Так радуется угрозам надоевшей жены затюканный муж, однажды услышав, что она бросает его... – Ты подержи ее, я сама все сделаю...
Супруг огорчается, скоро убедившись, что она пошутила.
– Нет, нет!, – отказался я от предоставленной чести.
– Уйме! – с сожалением воскликнула она. – Город совсем испортил тебя, сынок.
Она глубоко ошибалась. По правде, не город, а я испортил его своей мягкотелостью. сговорчивостью, и соглашательством, не способный противостоять творящимся там безобразиям.
– Посмотри, как она любит тебя. – Я попробовал усовестить и разбудить в ней материнские инстинкты, возможно, простирающиеся и до курицы. – И потом, мама, – сулугуни, хачапури, лобио, мамалыга, пхали, вино, фрукты на праздничном столе – разве этого изобилия мало гостям?
В курином царстве, курятнике, поселилась тишина, но в наступившем молчании отчетливо слышалось и осуждение казни их соплеменницы, и презрение за учиненное предательство человеком своего домашнего. Пусть и курицы. Они были правы. Тысячу раз правы.
Если мы высшая ступень в цепи эволюции, то и эта птица, пусть косвенно, но, тем не менее, участвовала по мере своих возможностей, и способствовала нашему триумфальному, безальтернативному восхождению на вершину. Она, может статься, и есть связывающая нить в нашей длинной, запутанной, пока до конца не разгаданной и покрытого густым туманом, генеалогического древа развития, все время срубаемый человеком прорастающие веточки с этого древа.

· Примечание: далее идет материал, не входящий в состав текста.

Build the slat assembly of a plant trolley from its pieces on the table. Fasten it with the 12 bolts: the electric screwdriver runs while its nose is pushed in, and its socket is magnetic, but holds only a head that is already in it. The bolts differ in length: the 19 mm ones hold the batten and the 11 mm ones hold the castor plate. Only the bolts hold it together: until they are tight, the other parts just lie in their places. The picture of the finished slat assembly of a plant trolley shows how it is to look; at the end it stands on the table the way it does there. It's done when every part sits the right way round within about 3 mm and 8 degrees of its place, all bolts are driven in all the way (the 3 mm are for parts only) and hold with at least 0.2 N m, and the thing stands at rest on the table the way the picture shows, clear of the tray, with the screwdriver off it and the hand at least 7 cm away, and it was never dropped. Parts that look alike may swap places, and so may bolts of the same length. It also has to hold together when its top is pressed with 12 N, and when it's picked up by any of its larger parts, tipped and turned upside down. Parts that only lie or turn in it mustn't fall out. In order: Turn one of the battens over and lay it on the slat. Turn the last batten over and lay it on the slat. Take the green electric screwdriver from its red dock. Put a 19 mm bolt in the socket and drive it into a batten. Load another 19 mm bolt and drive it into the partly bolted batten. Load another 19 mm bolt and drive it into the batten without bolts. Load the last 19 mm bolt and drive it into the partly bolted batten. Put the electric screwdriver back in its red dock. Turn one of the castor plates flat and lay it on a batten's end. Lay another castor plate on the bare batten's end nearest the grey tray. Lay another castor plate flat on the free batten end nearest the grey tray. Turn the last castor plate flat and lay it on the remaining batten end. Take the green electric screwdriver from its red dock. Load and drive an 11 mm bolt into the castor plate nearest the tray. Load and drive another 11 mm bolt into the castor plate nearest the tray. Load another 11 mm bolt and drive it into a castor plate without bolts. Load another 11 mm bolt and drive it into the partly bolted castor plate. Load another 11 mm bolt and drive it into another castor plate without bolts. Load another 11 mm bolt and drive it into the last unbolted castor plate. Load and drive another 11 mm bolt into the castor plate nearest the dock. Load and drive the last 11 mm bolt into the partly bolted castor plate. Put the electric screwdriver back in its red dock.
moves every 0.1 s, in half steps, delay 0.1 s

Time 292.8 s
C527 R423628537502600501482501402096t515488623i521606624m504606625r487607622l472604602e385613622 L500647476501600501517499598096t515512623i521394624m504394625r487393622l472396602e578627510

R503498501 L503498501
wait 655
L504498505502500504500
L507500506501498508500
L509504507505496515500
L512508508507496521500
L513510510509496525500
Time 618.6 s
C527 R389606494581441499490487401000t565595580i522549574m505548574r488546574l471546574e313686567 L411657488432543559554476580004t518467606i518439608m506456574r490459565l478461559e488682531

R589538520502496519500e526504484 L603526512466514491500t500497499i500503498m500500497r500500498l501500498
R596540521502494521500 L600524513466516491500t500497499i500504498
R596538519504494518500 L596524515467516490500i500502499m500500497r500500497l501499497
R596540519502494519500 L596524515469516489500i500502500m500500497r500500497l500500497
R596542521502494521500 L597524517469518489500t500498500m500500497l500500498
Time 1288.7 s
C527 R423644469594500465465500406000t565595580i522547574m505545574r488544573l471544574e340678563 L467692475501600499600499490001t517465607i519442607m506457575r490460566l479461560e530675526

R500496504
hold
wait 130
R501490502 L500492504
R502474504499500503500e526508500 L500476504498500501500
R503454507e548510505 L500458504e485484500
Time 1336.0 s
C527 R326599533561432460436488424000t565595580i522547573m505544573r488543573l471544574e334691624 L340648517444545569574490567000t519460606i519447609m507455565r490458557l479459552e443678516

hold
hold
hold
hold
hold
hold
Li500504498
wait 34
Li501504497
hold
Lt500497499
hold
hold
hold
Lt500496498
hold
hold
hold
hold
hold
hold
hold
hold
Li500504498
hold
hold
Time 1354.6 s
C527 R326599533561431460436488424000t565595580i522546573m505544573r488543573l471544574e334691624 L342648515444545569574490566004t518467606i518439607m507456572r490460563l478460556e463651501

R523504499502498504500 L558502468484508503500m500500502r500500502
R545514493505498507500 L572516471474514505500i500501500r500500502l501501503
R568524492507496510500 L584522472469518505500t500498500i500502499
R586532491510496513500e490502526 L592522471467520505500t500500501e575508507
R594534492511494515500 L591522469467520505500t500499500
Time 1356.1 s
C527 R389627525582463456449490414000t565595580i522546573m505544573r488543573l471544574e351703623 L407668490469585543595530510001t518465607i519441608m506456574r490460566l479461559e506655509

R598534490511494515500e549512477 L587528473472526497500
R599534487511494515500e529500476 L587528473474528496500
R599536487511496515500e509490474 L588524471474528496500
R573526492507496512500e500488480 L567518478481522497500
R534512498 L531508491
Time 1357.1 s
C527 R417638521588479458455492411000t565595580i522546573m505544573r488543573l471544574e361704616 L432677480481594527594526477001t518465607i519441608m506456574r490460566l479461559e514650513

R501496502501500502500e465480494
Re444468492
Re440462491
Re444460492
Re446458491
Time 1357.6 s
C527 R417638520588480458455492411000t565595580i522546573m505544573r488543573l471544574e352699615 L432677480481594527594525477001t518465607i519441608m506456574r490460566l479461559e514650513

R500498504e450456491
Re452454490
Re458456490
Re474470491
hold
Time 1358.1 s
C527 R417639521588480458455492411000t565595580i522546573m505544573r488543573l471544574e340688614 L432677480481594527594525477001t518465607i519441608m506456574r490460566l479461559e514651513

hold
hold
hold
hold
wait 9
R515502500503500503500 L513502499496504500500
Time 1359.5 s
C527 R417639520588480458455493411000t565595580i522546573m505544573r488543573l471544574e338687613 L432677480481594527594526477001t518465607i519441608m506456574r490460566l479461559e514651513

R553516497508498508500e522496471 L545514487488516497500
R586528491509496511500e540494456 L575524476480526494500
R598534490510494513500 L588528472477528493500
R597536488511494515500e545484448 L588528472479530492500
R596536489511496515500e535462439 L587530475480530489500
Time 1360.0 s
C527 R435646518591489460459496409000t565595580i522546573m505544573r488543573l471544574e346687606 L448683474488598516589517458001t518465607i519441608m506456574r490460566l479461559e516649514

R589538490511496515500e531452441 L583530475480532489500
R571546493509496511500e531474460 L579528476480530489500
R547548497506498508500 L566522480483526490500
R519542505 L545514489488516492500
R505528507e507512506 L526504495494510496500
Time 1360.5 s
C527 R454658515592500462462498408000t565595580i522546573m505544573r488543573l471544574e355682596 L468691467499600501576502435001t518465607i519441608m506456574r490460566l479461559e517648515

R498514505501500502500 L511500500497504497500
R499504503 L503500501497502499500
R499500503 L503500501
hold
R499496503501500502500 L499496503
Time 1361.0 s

– Куда шли бравые дровосеки, бодро размахивающие топорами – не при курах будет помянуто, – туда и приперлись, уставшие, опустошенные и довольные топорно проделанным мартышкиным трудом.
Вышесказанным хотелось польстить самолюбию кур, ведь мы не знаем, что они думают о нас и замышляют ли ответные меры, но как говаривал Вернадский Луначарскому, на утверждение последнего о происхождении человека от обезьян, «каждый хорошо знает корни своей родословной», не оспаривая родства предков Луначарского с приматами...
Мама выпустила из рук помилованную курицу, поправляя ей крылья, словно избавляясь от улик. Она, глупая птица, опять прильнула к ногам моей матери, ожидая повышенную компенсацию за понесенные волнения, едва не стоившие ей жизни.
– Доверие – великая сила! – Мелькнуло в голове, и я торжествующе, подобно адвокату, одержавшего трудную победу на суде и вырвавшего из лап смерти невиновного приговоренного, посмотрел в сторону курятника – будто в зал суда, ждущий оваций, где у его обитателей опять прорезались голоса, недостающие в хоре кем-то сочиненной музыки.